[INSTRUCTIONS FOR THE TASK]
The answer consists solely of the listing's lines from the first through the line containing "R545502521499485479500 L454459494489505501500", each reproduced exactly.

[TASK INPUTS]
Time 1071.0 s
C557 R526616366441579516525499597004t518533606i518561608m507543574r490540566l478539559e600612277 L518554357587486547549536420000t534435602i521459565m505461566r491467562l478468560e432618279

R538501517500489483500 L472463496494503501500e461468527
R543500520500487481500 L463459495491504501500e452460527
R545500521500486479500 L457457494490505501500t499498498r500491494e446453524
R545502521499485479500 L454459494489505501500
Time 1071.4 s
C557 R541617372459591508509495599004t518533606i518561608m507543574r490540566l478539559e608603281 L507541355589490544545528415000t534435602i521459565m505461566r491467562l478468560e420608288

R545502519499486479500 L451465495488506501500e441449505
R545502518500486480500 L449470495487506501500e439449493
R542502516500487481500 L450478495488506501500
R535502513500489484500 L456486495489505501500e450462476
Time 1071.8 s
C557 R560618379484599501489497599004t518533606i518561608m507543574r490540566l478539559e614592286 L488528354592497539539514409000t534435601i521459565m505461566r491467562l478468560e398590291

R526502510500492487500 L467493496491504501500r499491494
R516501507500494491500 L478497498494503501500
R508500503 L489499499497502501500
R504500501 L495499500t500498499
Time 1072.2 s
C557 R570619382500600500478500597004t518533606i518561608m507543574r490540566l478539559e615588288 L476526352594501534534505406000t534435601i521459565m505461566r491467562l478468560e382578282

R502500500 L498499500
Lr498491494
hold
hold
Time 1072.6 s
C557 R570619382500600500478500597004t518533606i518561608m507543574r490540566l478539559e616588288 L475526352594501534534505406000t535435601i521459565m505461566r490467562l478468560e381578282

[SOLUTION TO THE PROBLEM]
Time 1071.0 s
C557 R526616366441579516525499597004t518533606i518561608m507543574r490540566l478539559e600612277 L518554357587486547549536420000t534435602i521459565m505461566r491467562l478468560e432618279

R538501517500489483500 L472463496494503501500e461468527
R543500520500487481500 L463459495491504501500e452460527
R545500521500486479500 L457457494490505501500t499498498r500491494e446453524
R545502521499485479500 L454459494489505501500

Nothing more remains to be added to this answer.